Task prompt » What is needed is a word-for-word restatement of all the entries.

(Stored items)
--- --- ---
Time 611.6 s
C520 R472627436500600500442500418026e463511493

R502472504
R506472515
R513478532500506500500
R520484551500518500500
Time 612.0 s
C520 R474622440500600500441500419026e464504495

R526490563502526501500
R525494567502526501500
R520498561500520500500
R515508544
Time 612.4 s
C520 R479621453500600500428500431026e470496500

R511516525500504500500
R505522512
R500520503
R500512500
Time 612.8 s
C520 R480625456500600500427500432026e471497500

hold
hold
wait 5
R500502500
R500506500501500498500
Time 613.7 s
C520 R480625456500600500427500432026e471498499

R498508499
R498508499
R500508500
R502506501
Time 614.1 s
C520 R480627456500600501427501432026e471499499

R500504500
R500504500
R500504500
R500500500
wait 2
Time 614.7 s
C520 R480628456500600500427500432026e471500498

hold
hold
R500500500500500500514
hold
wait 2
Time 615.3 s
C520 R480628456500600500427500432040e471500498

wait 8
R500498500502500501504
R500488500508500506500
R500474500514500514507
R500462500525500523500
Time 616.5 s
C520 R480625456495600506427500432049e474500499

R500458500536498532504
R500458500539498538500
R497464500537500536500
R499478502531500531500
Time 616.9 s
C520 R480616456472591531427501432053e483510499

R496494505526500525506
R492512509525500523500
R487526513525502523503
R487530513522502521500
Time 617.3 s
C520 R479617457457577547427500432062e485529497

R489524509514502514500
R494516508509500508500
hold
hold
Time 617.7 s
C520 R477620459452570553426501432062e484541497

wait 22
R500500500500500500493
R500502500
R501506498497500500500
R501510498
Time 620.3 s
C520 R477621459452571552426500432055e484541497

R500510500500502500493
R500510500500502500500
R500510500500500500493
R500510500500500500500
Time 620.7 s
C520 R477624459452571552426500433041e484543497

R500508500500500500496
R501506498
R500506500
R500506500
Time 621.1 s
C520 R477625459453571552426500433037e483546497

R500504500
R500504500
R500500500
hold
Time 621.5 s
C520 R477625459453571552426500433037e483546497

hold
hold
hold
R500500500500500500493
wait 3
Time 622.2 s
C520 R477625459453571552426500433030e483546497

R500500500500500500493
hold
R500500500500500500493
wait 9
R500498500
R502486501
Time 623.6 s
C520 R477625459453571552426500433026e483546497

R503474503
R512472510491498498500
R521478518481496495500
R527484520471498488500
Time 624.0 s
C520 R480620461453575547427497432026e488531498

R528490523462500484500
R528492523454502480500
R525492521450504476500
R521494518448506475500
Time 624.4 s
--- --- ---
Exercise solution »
Time 611.6 s
C520 R472627436500600500442500418026e463511493

R502472504
R506472515
R513478532500506500500
R520484551500518500500
Time 612.0 s
C520 R474622440500600500441500419026e464504495

R526490563502526501500
R525494567502526501500
R520498561500520500500
R515508544
Time 612.4 s
C520 R479621453500600500428500431026e470496500

R511516525500504500500
R505522512
R500520503
R500512500
Time 612.8 s
C520 R480625456500600500427500432026e471497500

hold
hold
wait 5
R500502500
R500506500501500498500
Time 613.7 s
C520 R480625456500600500427500432026e471498499

R498508499
R498508499
R500508500
R502506501
Time 614.1 s
C520 R480627456500600501427501432026e471499499

R500504500
R500504500
R500504500
R500500500
wait 2
Time 614.7 s
C520 R480628456500600500427500432026e471500498

hold
hold
R500500500500500500514
hold
wait 2
Time 615.3 s
C520 R480628456500600500427500432040e471500498

wait 8
R500498500502500501504
R500488500508500506500
R500474500514500514507
R500462500525500523500
Time 616.5 s
C520 R480625456495600506427500432049e474500499

R500458500536498532504
R500458500539498538500
R497464500537500536500
R499478502531500531500
Time 616.9 s
C520 R480616456472591531427501432053e483510499

R496494505526500525506
R492512509525500523500
R487526513525502523503
R487530513522502521500
Time 617.3 s
C520 R479617457457577547427500432062e485529497

R489524509514502514500
R494516508509500508500
hold
hold
Time 617.7 s
C520 R477620459452570553426501432062e484541497

wait 22
R500500500500500500493
R500502500
R501506498497500500500
R501510498
Time 620.3 s
C520 R477621459452571552426500432055e484541497

R500510500500502500493
R500510500500502500500
R500510500500500500493
R500510500500500500500
Time 620.7 s
C520 R477624459452571552426500433041e484543497

R500508500500500500496
R501506498
R500506500
R500506500
Time 621.1 s
C520 R477625459453571552426500433037e483546497

R500504500
R500504500
R500500500
hold
Time 621.5 s
C520 R477625459453571552426500433037e483546497

hold
hold
hold
R500500500500500500493
wait 3
Time 622.2 s
C520 R477625459453571552426500433030e483546497

R500500500500500500493
hold
R500500500500500500493
wait 9
R500498500
R502486501
Time 623.6 s
C520 R477625459453571552426500433026e483546497

R503474503
R512472510491498498500
R521478518481496495500
R527484520471498488500
Time 624.0 s
C520 R480620461453575547427497432026e488531498

R528490523462500484500
R528492523454502480500
R525492521450504476500
R521494518448506475500
Time 624.4 s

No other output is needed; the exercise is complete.